Le sénateur Cartney prit aussitôt la parole :

-Monsieur le Président, je ne comprends pas la raison de cette réunion précipitée. Le général Stone avait demandé un délai d'un mois.

Le Président hocha la tête, l'air indifférent.

-Je le sais, monsieur le sénateur, mais de nombreuses personnalités ont pensé qu'il fallait rapidement trancher cette question. Général Stone, pouvez-vous nous donner maintenant votre avis ?

-Oui, monsieur le Président. Je m'oppose à toute délivrance de concession et demande que

Soda soit classée dans la catégorie des planètes primitives. J'ai la preuve qu'il existe sur Soda des créatures intelligentes qui doivent être soustraites à toute influence extérieure !

Cette affirmation débitée d'un ton sec, assuré, créa un certain flottement parmi les membres de la commission.

-Ridicule ! cria le ministre de l'Industrie tandis que Jamerson secouait la tête d'un air navré.
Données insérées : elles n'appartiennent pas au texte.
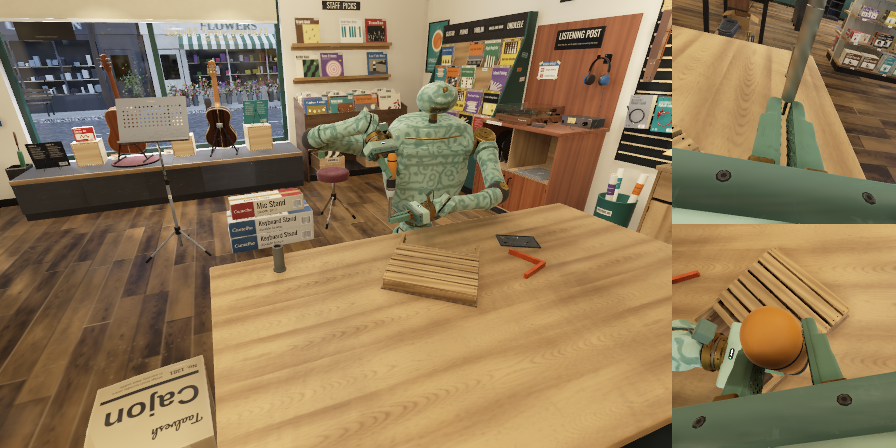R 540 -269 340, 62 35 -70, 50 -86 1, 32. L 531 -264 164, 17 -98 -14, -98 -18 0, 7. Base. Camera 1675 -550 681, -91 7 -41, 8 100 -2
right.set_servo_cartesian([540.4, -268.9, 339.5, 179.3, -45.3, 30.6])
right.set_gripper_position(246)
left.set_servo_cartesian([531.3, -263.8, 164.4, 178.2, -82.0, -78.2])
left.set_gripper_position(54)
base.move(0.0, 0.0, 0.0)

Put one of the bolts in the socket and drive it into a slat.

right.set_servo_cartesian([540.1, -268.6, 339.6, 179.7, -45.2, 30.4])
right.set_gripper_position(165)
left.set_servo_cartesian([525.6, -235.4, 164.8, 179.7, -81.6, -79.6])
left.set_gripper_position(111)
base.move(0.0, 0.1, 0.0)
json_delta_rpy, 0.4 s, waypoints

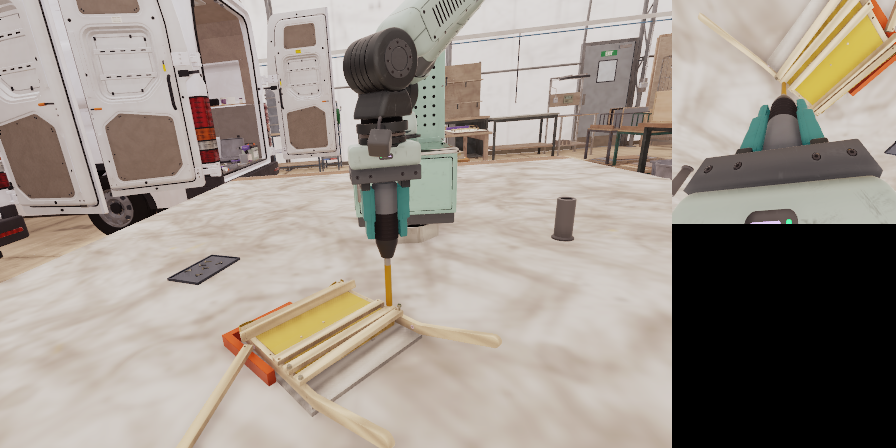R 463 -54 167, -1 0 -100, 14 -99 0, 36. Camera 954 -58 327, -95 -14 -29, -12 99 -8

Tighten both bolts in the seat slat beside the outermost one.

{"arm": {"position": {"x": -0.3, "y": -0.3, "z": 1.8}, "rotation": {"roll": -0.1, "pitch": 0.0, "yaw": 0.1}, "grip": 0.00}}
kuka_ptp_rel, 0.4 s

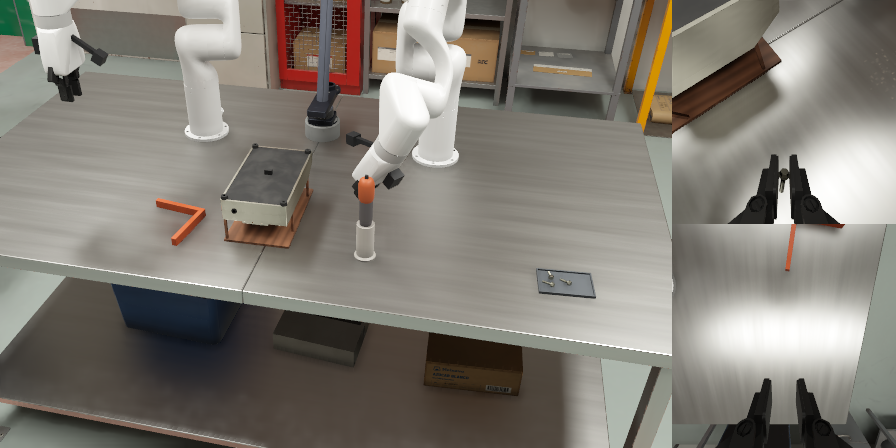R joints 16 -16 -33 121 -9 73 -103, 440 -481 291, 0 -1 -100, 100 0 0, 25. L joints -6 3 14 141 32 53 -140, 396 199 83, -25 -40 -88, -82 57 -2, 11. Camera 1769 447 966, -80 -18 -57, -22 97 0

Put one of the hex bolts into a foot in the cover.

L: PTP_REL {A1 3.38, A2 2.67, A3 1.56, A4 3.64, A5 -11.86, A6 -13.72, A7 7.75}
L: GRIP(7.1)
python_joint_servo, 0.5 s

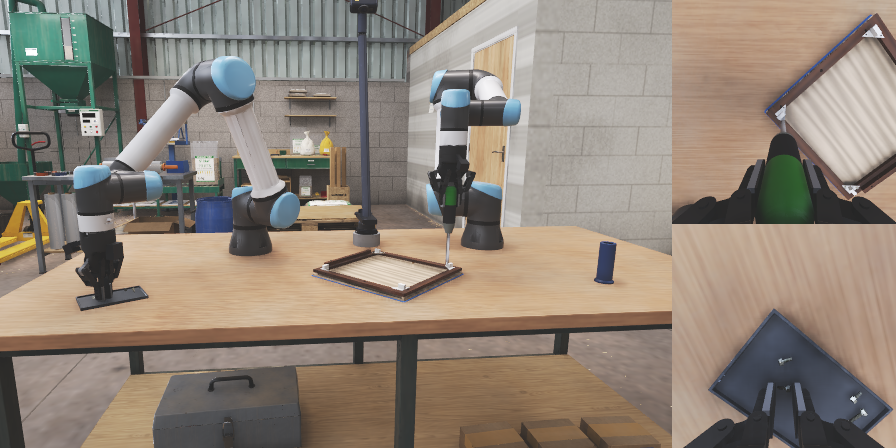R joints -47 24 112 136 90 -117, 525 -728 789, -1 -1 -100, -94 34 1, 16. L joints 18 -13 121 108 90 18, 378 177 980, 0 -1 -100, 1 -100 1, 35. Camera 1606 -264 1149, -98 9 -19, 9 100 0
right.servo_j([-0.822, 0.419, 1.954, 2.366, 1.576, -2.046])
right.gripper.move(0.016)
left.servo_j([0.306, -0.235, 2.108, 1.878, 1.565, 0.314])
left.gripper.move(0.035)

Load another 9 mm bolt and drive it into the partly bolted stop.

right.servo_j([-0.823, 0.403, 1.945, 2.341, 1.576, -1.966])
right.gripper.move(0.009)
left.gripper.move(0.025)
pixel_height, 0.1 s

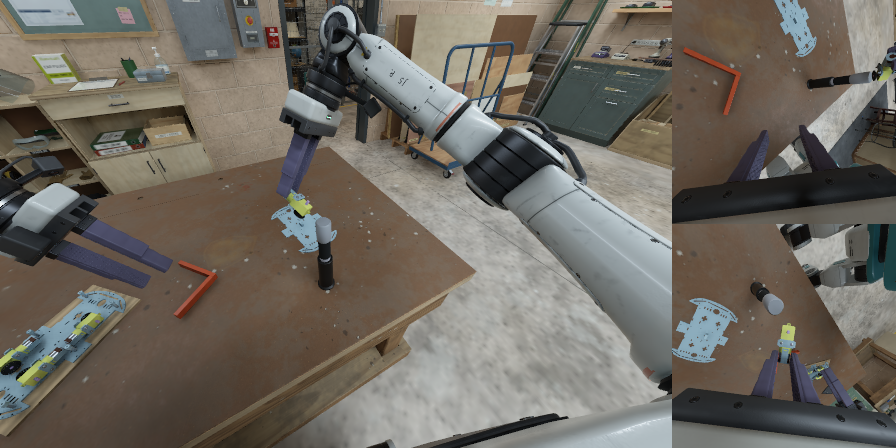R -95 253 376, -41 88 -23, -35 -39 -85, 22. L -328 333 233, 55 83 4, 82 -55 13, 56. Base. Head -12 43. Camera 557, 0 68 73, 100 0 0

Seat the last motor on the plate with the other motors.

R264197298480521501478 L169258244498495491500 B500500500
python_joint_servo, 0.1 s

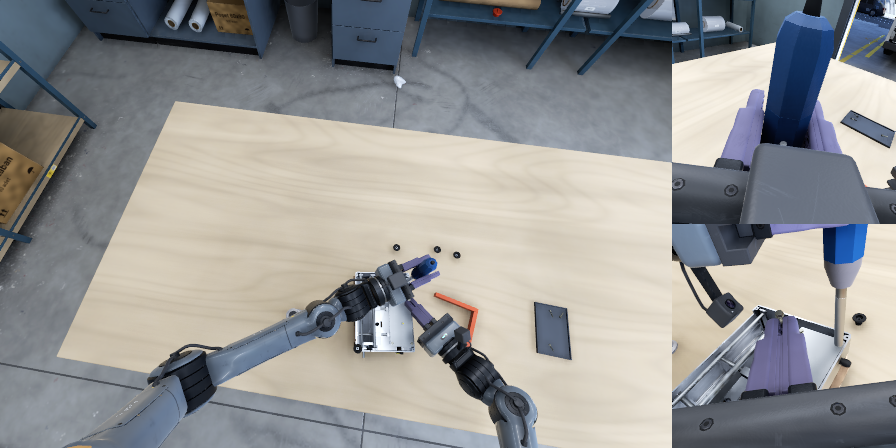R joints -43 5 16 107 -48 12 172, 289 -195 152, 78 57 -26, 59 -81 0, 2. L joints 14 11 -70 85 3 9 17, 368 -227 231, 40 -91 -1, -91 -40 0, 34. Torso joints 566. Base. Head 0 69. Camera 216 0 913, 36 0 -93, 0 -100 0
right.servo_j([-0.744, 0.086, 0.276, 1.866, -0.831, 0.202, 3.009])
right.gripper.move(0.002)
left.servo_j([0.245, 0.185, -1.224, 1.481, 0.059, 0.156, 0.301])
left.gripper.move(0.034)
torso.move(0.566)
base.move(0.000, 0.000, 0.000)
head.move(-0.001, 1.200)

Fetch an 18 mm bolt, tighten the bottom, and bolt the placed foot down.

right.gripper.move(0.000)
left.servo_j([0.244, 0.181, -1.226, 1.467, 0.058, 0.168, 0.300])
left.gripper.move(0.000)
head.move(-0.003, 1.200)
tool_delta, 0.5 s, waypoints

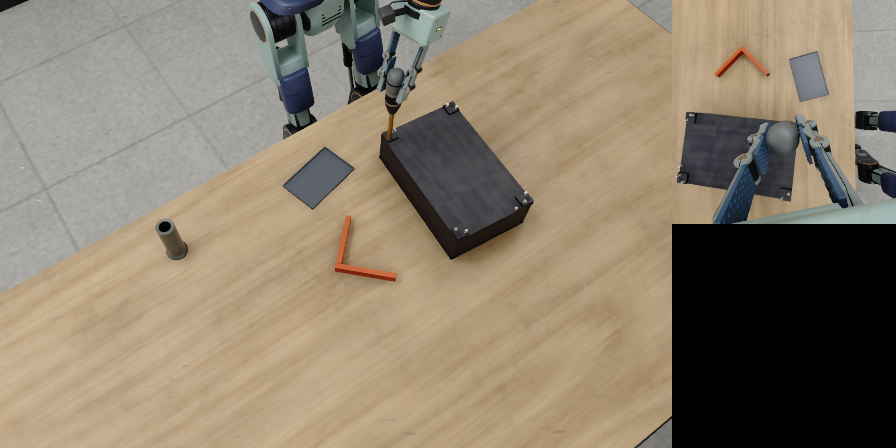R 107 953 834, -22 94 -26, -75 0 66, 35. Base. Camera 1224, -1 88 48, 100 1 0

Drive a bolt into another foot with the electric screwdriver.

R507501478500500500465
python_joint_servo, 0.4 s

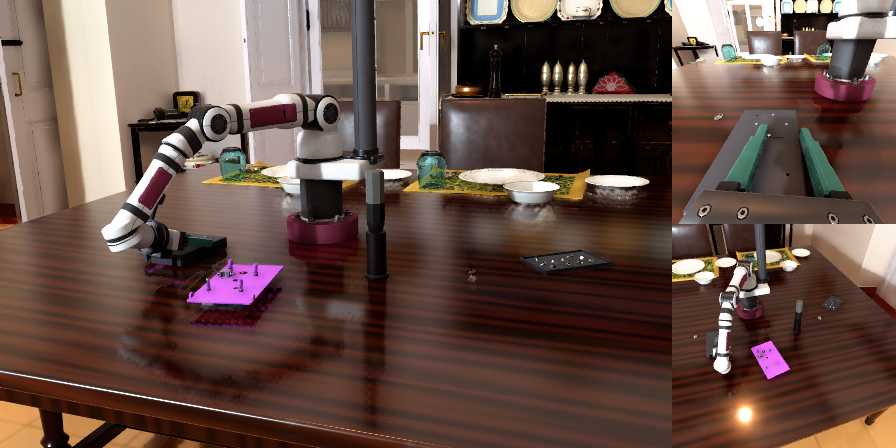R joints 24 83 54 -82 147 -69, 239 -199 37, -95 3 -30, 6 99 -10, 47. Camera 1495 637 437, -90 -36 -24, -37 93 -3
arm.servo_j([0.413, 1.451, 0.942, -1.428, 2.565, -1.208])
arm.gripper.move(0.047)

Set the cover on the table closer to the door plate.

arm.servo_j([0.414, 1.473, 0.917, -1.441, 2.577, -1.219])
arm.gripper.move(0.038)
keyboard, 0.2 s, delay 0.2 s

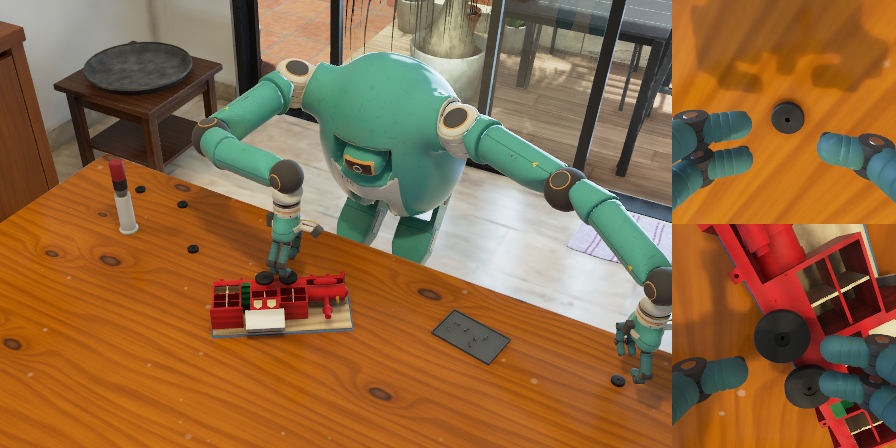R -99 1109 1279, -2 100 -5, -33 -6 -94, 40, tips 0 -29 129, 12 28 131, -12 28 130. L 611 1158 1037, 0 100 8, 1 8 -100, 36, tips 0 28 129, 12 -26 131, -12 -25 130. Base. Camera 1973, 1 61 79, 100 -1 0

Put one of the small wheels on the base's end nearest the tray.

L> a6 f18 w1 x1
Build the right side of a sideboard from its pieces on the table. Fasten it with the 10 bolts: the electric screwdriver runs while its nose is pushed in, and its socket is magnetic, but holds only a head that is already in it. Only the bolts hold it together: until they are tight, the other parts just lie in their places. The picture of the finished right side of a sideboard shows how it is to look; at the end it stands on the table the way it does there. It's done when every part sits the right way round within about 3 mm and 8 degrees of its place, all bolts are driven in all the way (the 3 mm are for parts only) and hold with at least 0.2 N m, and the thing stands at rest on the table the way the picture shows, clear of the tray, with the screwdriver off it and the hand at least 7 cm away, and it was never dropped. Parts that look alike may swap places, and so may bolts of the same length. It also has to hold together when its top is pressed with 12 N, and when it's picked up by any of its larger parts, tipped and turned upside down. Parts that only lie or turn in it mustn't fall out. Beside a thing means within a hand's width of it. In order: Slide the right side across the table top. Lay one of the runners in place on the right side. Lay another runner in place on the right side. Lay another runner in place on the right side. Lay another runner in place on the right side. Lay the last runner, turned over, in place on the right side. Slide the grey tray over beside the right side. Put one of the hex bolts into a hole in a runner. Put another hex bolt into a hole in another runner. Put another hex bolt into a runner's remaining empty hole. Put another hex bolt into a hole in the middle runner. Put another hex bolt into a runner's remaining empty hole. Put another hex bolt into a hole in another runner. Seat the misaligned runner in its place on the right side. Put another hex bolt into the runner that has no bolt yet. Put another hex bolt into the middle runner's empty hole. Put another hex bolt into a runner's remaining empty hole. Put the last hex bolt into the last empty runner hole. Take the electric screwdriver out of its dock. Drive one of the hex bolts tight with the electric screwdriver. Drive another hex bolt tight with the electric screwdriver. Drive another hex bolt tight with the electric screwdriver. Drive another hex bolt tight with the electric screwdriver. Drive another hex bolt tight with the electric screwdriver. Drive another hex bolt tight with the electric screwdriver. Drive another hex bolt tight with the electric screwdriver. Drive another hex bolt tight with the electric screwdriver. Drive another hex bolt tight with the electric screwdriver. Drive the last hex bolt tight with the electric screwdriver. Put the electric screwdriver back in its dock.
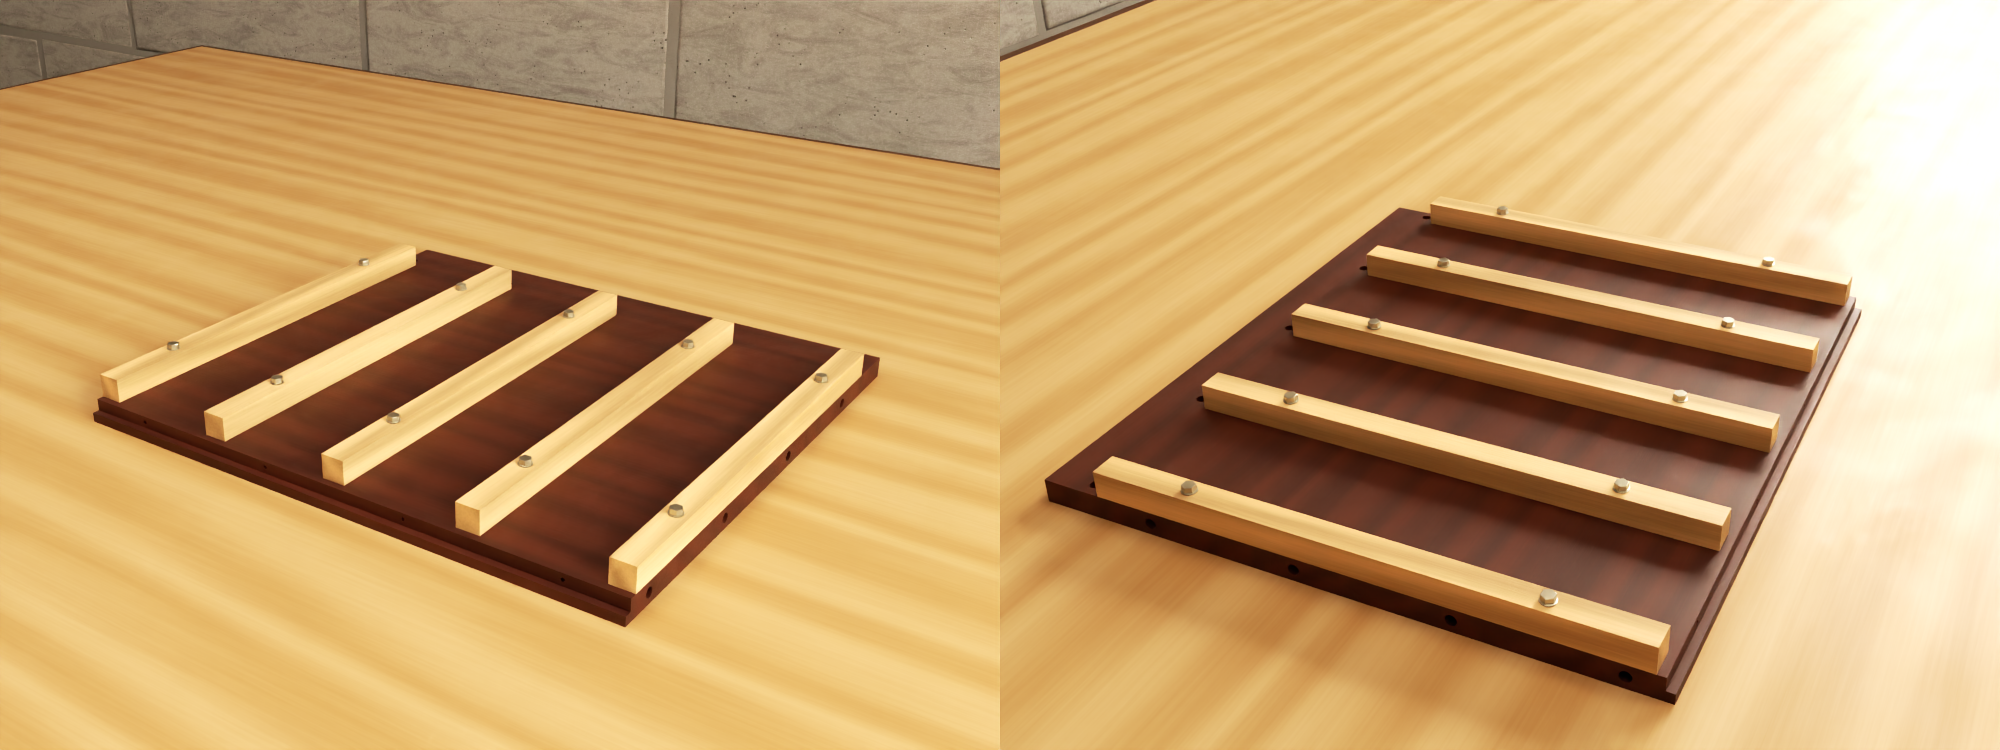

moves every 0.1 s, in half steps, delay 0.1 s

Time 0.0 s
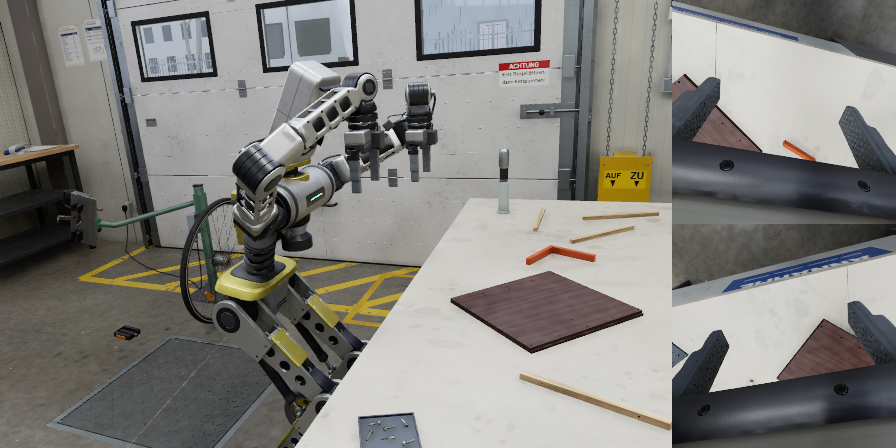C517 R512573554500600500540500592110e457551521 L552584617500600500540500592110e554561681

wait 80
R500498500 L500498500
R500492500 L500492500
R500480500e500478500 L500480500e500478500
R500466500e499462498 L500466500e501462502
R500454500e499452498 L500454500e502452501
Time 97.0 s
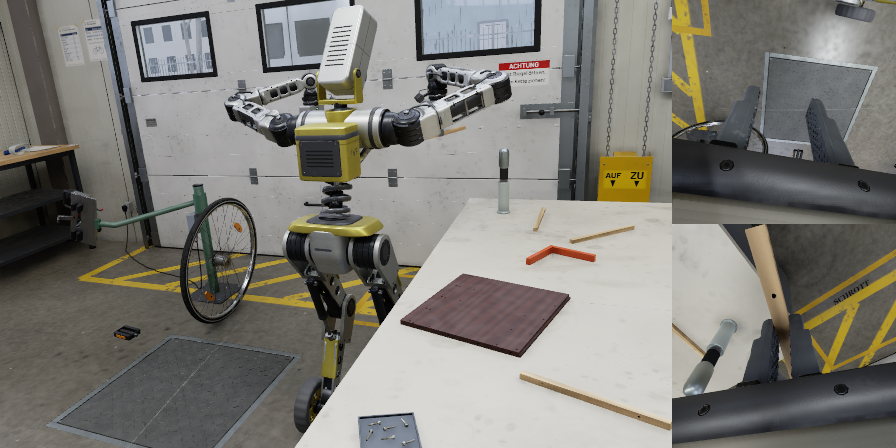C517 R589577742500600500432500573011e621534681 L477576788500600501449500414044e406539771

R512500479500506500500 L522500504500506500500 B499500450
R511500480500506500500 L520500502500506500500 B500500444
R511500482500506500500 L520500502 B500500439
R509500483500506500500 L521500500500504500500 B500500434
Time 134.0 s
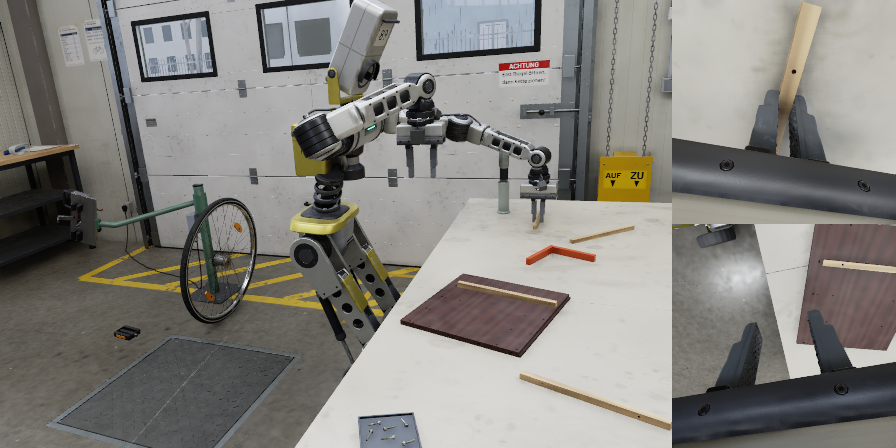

-Laissez parler le général Stone, ordonna Grant.

Marc sortit de son attaché-case un minuscule appareil de projection tridi et appuya sur un contact. Aussitôt l'image d'un Lykan se dessina dans un angle de la pièce, arrachant des cris aux spectateurs.

Après un bref exposé, Marc conclut :

-Vous noterez que ces créatures intelligentes savent tailler le silex, pratiquent l'agriculture et ont même découvert l'usage du feu.

-Des pieuvres qui pensent et réfléchissent, ricana le ministre de l'Industrie. Jamais je ne croirai à une histoire aussi grotesque.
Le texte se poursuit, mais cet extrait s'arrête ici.